Ein seltenes Phänomen wird uns dieser Tage zuteil. Egal, wo wir auf der Welt beheimatet sind, sehen wir unser Leben derselben Bedrohung ausgesetzt und unseren Alltag von denselben Einschränkungen und Ängsten geprägt. Wir sind uns bewusst, dass wir aktuell eine Zeiterfahrung machen, die als historisches Weltereignis – ähnlich wie die mittelalterliche Pestwelle oder die Spanische Grippe zu Beginn des 20. Jahrhunderts – Eingang finden wird in Geschichtsbücher und Ausstellungen. Dieses historische Bewusstsein ist bei einigen dermaßen stark, dass sie mit dieser Geschichtsschreibung nicht warten, bis die Pandemie ausgestanden ist und aus zeitlicher Distanz erzählt bzw. musealisiert werden kann. Ihr Drang nach Dokumentation ist so ausgeprägt, dass sie bereits im Frühling zur Hochzeit der globalen Corona-Ausbreitung damit angefangen haben, Sammlungsaufrufe zu starten. Denn es geht ihnen nicht darum, dass sie selbst aus einer individuellen Expertenperspektive heraus eine Corona-Historie verfassen. Es geht vielmehr darum, unterschiedliche Menschen dazu zu bringen, persönliche Erlebnisberichte, Fotos und Videos sowie Objekte zu teilen, die für sie in dieser außergewöhnlichen Zeit von Bedeutung sind. WINA möchte Ihnen einige Initiativen vorstellen.

 

Es geht darum, unterschiedliche Menschen dazu zu bringen, persönliche Erlebnisberichte zu teilen,
die für sie in dieser außergewöhnlichen Zeit
von Bedeutung sind.

©Anna Bolovich

Das Jüdische Museum Wien (JMW) ist in den sozialen Netzwerken sehr aktiv und versucht auf diesem Weg, mit seiner Besucherschaft Kontakt zu halten. Auch das JMW will etwas Bleibendes schaffen: Kinder werden dazu animiert, ihr Lieblingsobjekt aus der Sammlung zu malen und das Bild bzw. ein Foto von ihrem Kunstwerk an das Museum zu schicken.
Das Haus der Geschichte Österreich bietet seinen virtuellen Besuchern und Besucherinnen an, Fotos, die ihren Alltag in der Krise zeigen, für eine Web-Ausstellung hochzuladen.
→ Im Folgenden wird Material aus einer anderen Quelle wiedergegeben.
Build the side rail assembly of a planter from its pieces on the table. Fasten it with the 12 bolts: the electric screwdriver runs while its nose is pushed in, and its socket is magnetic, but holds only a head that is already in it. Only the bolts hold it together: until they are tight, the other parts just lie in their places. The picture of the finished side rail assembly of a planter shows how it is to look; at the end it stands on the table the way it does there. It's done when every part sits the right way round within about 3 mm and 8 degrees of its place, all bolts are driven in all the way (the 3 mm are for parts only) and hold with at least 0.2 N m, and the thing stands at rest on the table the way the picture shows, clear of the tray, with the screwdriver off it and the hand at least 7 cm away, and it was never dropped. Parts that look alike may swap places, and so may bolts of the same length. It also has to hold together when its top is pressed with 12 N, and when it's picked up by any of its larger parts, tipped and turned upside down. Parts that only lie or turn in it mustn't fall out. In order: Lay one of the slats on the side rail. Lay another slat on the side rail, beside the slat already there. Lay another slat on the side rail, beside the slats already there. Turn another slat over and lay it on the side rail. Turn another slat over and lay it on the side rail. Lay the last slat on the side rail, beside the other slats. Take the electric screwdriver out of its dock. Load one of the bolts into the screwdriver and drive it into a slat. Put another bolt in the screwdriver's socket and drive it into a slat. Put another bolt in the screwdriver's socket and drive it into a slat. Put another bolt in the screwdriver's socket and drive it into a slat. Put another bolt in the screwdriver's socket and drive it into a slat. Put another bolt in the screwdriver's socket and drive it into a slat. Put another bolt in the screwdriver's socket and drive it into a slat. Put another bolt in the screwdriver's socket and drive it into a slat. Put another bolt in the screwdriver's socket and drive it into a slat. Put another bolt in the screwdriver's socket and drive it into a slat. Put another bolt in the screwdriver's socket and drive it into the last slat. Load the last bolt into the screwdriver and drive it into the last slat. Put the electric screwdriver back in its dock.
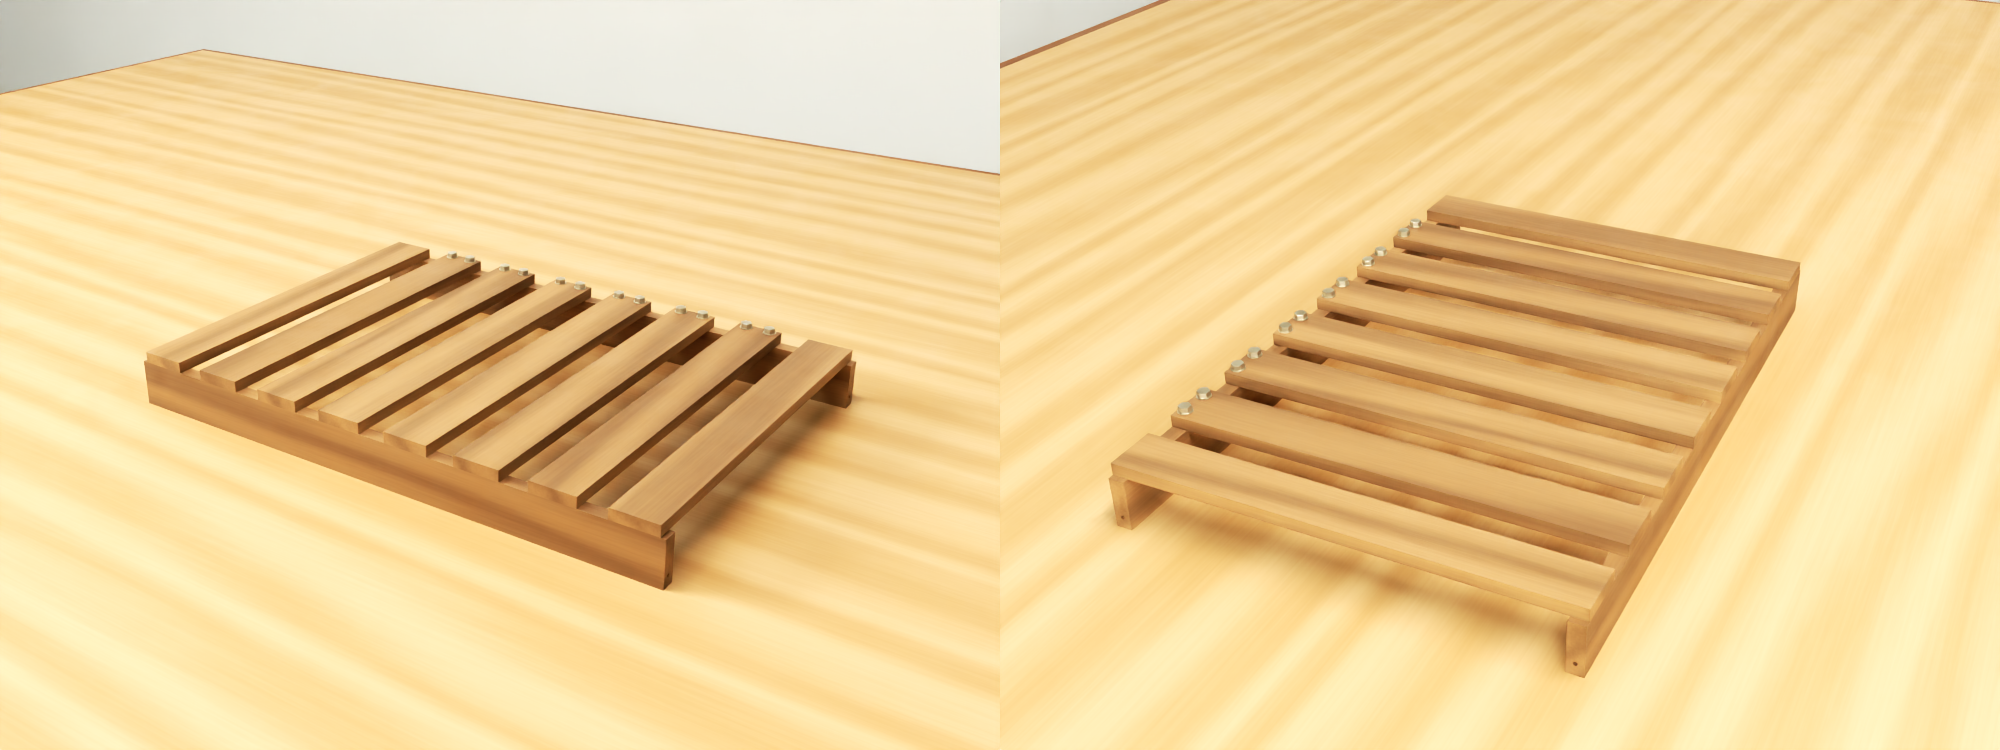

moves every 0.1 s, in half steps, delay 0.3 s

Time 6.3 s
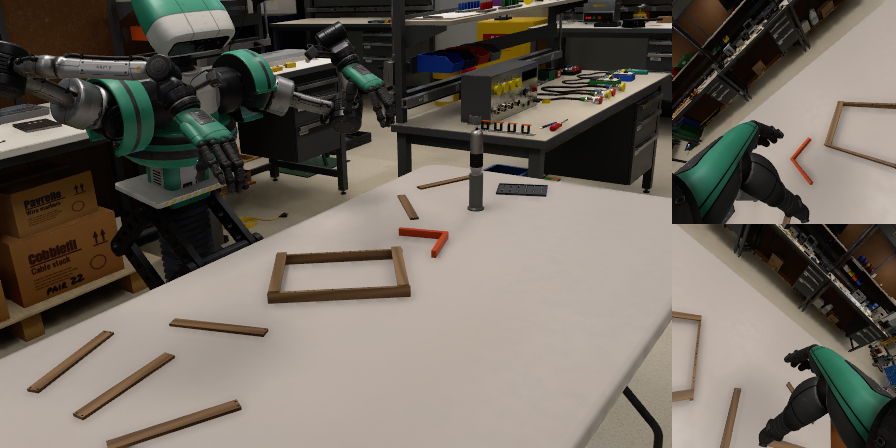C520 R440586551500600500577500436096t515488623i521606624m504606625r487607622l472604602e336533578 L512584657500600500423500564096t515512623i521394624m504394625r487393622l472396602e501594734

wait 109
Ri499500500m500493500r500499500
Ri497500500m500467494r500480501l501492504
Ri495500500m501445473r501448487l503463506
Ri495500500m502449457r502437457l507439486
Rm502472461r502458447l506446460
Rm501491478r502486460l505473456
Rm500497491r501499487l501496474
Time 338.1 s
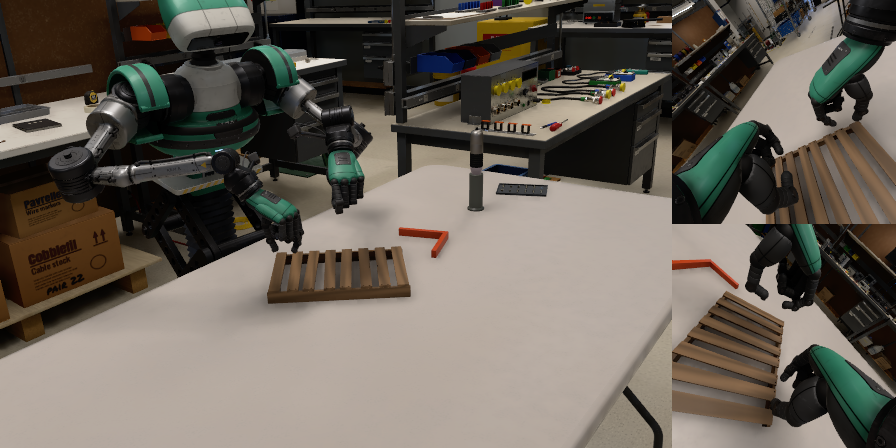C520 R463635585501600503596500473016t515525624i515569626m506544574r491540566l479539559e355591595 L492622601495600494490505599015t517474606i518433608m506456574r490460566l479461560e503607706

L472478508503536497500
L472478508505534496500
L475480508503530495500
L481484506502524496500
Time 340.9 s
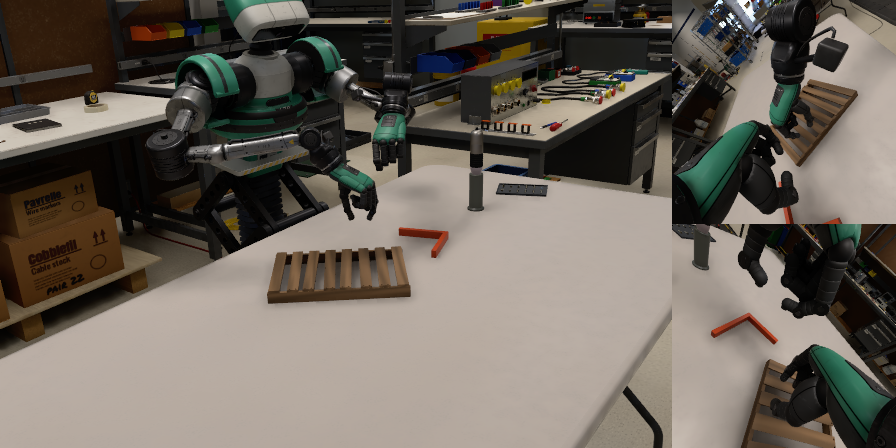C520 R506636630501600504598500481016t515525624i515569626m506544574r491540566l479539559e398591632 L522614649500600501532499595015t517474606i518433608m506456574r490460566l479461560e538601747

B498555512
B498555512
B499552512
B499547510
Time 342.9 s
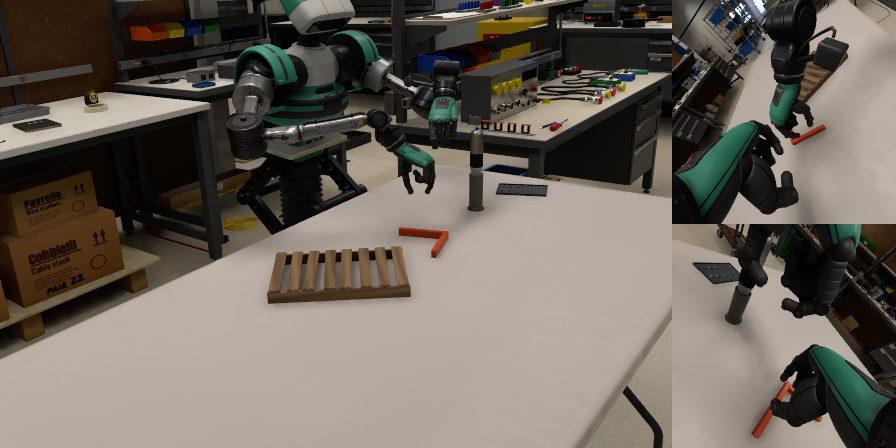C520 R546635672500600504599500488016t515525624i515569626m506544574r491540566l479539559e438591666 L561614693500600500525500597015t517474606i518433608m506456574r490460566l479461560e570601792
Es freut sich auch über Tweets und Videomaterial und geht das ganze Projekt mit Humor an: „Soweit es unsere Ressourcen zulassen, dokumentieren wir diese globale Situation auch anhand von Gegenständen (der FALTER 12/20 berichtete): Unser erstes ‚Corona-Objekt‘ war eine Packung Toilettenpapier.“

Einen Schritt weiter geht eine Kooperation der Universitäten Hamburg, Gießen und Bochum. Sie haben eigens ein Corona-Archiv ins Leben gerufen und dafür eine Website angelegt, auf der Betroffene (also wir alle) Erlebnisse, Gedanken, Medien etc. hochladen können. Dabei geht es den Betreibern darum zu zeigen, wie unterschiedlich Menschen die Krise erleben. „Diese Diversität möchten wir durch eine Dokumentation der Gegenwart einfangen und für die Nachwelt erhalten.“ Das Jüdische Museum Berlin sammelt speziell Material zu „Pessach in Zeiten von Corona“, als die meisten Familien nicht wie gewohnt miteinander den Sederabend verbringen konnten. Dabei geht es so traurigen Fragen nach wie „Wie feiern Sie den Sederabend, wenn kein Kind da ist, um das Ma nischtana zu singen?“ oder „Wie sieht Ihre Sederplatte aus, wenn vielleicht nicht mehr alles rechtzeitig besorgt werden konnte?“

Oberkantor Shmuel Barzilai beim Gebet im leeren Wiener Stadttempel. Gläubigen ist die Teilnahme via LiveStream möglich. ©Dvora Barzilai

Das Wien Museum wählt einen spielerischen Ansatz. Unter dem Titel Corona in Wien: ein Sammlungsprojekt zur Stadtgeschichte werden Menschen eingeladen, Fotos von Objekten zu schicken, die ihnen während der Krise besonders wichtig sind. Aus der Fülle von Einsendungen wählt das Museum dann Objekte aus, die in die Sammlung übernommen und der Öffentlichkeit präsentiert werden. Gehäkelte Corona-Viren sind da ebenso zu finden wie humorvolle Plakate und Fotos von leeren Klopapierregalen in Supermärkten.
Über all den Projekten und Initiativen steht die Frage „Wie wollen wir uns erinnern?“. Wir alle haben hier die seltene Chance, Geschichte (mit) zu schreiben. Spannend bleibt, wie wir unser zusammengetragenes Material nach der Krise betrachten und bewerten werden.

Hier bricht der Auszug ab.